One source of delay into medical care for those with HIV infection is the time between awareness of HIV infection and engaging with HIV medical care . This is a poorly documented but suspected problem faced by many HIV-infected drug users in Russia in 2011. While IDUs face barriers to HIV care such as stigma, discrimination, addiction-related priorities, providers' pessimistic perceptions regarding adherence and unstable living situations [16,17], the problem is also structural. Although the HIV care system is evolving with introduction of narcologists into some AIDS treatment centers, coordination of narcology and HIV care remains unaddressed. Medical care in Russia is provided within silos of excellence with specific expertise. In a narcology hospital, addiction is addressed. In an infectious disease hospital, infections such as HIV and hepatitis B and C are treated. However, coordination of care between different physical sites of care is exceedingly limited, and yet patients who suffer from both maladies, addiction and HIV, are common in Russia. Those affected do not benefit from the expertise of providers of both disciplines giving coordinated medical care. Such fragmented systems of care have been shown to worsen access to HIV treatment . It is time to actively facilitate thousands of infected Russian substance users into HIV care; with appropriate systems established, many could transition directly from narcology treatment.
Russia's long-standing excellent record of HIV testing is a bright light within the country's strategic plan to address HIV infection, but it is not sufficient. Innovative strategies need to be employed to engage individuals into the HIV care system. What will it take to engage HIV-infected drug users into care? Here, lessons from those countries with the unfortunate additional two decades of history addressing HIV among drug users could be informative.

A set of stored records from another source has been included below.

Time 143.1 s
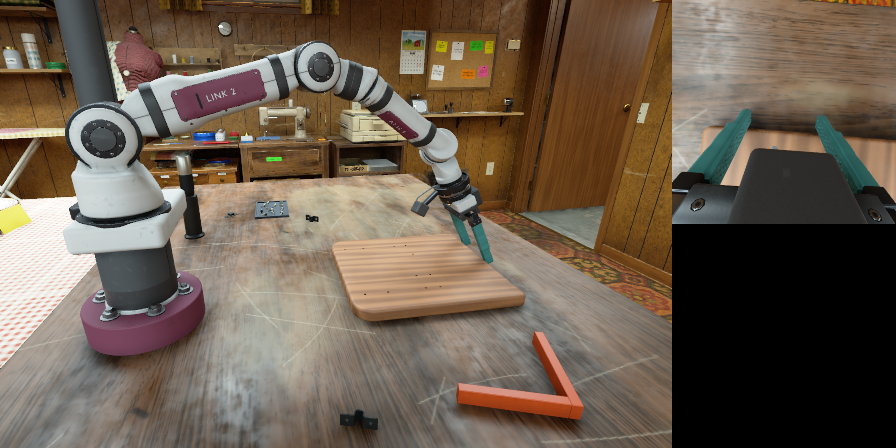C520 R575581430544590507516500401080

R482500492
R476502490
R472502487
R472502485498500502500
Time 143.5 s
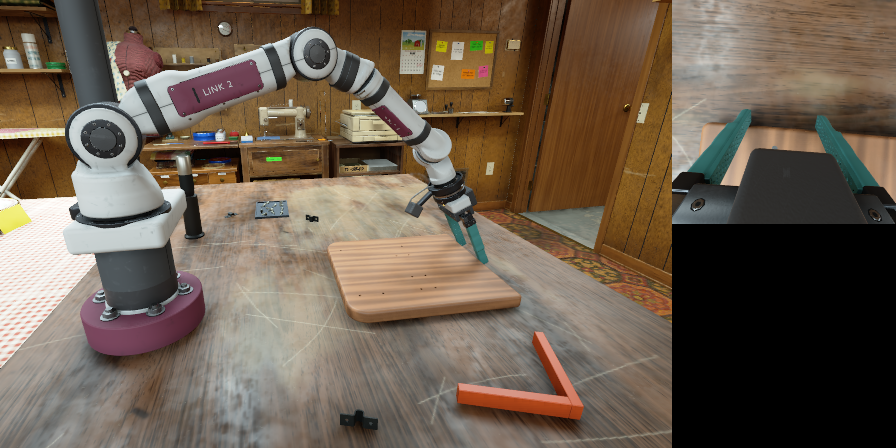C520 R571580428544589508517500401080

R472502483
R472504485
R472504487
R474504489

Enhanced engagement of drug users into HIV care will be advanced by addressing five major challenges: reducing stigma towards drug users and the HIV-infected; developing protocols to facilitate transitions and coordination between HIV and narcology treatment systems; developing multiple points of entry for individuals into HIV and addiction care; expanding needle and syringe exchanges; and adopting OAT to treat opioid dependence with pharmacological agents. Engagement will enable efforts to achieve effective delivery of antiretroviral treatment to drug users. Engagement will also provide opportunities to mitigate sexual risk behaviors and its consequences among drug users, a high priority as the epidemic spreads from IDUs to the general Russian population . Such efforts could focus on unsafe sex behaviors  and treatment of sexually transmitted diseases.

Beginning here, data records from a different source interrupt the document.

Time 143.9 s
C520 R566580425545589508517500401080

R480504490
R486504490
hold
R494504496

In the first two decades of the HIV epidemic in the United States, many missed opportunities to confront this disease effectively among drug users occurred. Bringing that experience to bear in a very different and yet not so different context holds opportunity to help transform the raging Russian HIV epidemic into one that employs the best strategies to engage reluctant patients in medical care and reduce the spread and consequences of this 21st-century Russian scourge.